Monday.com and Trello are both visual project management tools, but the similarity ends there. Monday.com is a Work OS platform with advanced automations and reporting. Trello remains a simple Kanban tool that you understand in five minutes. Which fits your way of working?
Monday.com in brief
Monday.com is a visual Work OS platform that helps teams plan and automate projects, workflows, and tasks. It offers many views: Kanban, Gantt, timelines, dashboards. You can customize columns to fit your own workflow and set up complex automations without code. Monday.com also has specific products for CRM and software development. The power lies in the flexibility and the ability to combine data from multiple boards into one dashboard. That makes it suitable for larger teams with complex projects.
Trello in brief
Trello organizes projects according to the Kanban method: boards with lists and cards that you drag back and forth. It’s built on simplicity. You create a board, add lists, and start dragging cards. Butler automation helps with repetitive tasks, and Power-Ups add extra functionality. Trello is part of the Atlassian ecosystem, which makes it convenient if you already use Jira or Confluence. The free version is usable for small teams and solo users.
Monday.com vs Trello: the differences
The biggest difference is in complexity. Trello is built on one concept: Kanban boards with cards. You drag tasks from left to right. That’s it. Monday.com offers many more views: Kanban, Gantt charts, timelines, tables, calendars. You can choose per board how you view the data. For teams that need different perspectives on the same project, that’s powerful. For teams that just want to check off tasks, it feels like overkill.
The automations also differ widely. Trello’s Butler lets you create simple rules: “If a card moves to ‘Done,’ send a notification.” Monday.com goes much further with dependencies between boards, status changes that trigger other tasks, and integrations that automatically synchronize data. Users often call Monday.com ‘Excel on steroids’ because of these capabilities. But that power also requires time to learn. Trello’s automation works immediately without a manual.
Reporting is another important difference. Monday.com has extensive dashboards where you combine data from multiple projects. You see progress, bottlenecks, and team capacity at a glance. Trello lacks this native reporting functionality. You need paid Power-Ups for even basic reports. For management that wants overview, that’s a dealbreaker. For teams that just want to get work done, it’s less relevant.
Then there’s the structure. Trello works with loose cards that you move freely. Monday.com works with rows in a database. That sounds technical, but it makes a big difference. In Trello, cards can quickly become chaotic when you have hundreds of tasks.
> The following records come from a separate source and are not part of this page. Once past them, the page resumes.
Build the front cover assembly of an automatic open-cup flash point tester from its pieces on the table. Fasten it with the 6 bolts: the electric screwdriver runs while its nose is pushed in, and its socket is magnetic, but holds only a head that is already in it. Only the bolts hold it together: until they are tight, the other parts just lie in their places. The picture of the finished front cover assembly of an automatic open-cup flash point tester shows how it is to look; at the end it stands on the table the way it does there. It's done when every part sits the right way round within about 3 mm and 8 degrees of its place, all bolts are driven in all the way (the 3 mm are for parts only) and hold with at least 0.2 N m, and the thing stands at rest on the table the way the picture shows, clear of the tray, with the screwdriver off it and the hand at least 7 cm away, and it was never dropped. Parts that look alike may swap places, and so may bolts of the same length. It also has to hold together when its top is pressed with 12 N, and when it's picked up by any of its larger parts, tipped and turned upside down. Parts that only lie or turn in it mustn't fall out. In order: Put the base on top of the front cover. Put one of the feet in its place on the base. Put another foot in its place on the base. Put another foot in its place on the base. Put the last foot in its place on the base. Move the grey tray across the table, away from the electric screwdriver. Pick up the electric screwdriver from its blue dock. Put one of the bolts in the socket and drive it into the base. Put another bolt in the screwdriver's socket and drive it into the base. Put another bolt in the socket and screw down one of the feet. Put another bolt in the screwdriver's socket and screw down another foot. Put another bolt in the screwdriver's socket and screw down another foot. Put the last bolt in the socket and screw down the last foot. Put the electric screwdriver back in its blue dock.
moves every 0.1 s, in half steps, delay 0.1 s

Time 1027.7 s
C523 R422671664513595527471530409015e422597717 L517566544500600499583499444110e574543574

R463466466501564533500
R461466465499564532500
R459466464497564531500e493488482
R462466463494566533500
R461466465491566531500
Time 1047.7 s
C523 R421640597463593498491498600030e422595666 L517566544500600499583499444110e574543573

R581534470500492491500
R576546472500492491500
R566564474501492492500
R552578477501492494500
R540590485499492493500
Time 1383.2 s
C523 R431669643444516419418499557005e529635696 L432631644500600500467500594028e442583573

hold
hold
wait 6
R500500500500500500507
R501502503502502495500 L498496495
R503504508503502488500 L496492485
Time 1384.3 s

In Monday.com, everything stays structured in columns with fixed data types. The new MondayDB infrastructure has improved speed on large projects. Still, Trello remains visually calmer for people who get easily overwhelmed by too much information.
Mobile work is possible on both platforms, but with limitations. Monday.com’s mobile app is often experienced as more limited compared to the desktop version. Complex dashboards and Gantt charts are difficult to read on a small screen. Trello’s cards fit better on mobile, but there too you miss functionality that is available on desktop.
Pricing compared
Both tools have a free plan, but with different limitations. Trello’s free version supports a maximum of 10 members per workspace, 10 boards, and 250 automation commands per month. For a solo user or small duo, that’s more than enough. Monday.com’s free plan limits you to 2 users and 3 boards, without integrations or automations. That’s mainly intended to test the tool.
With paid plans, the difference becomes larger. Trello starts at € 5 per month for the Standard plan (with annual subscription). Monday.com starts at € 9 per month for the Basic plan. But watch out: Monday.com charges per seat with a minimum of 3 users. That means you pay at least € 27 per month, even if there are only two of you. For freelancers and duos, that’s a major pain point.
Trello’s Premium plan costs € 10 per month and gives you unlimited boards, advanced automation, and more Power-Ups. Monday.com’s Standard plan (€ 12 per month per seat) adds timelines and integrations. For extensive features like time tracking, you need the Pro plan: € 19 per month per seat. Add up the minimum 3 seats, and you quickly reach € 57 per month.
Monday.com has also increased prices and split products into Work Management, CRM, and Dev. Want full functionality across these areas? Then you pay for multiple products. Trello has not implemented price increases in subscriptions, but has set the free collaborator limit. That forces growing teams into a paid plan faster.
Conclusion
Monday.com wins if you manage complex projects, need extensive reports, or work with larger teams. The automations are more powerful and the different views give you more control. But you pay for that functionality, both in money and in learning time.
Trello wins on simplicity and price. The free plan is usable for real projects, not just for a trial period. The Kanban interface works immediately without training. For solo users, small teams, and simple projects, it’s the logical choice. Also when budget is an important factor.
Most teams are better off with Trello if they simply want to organize tasks. Choose Monday.com if you value scalability, reports, and advanced workflows more than a low barrier to entry.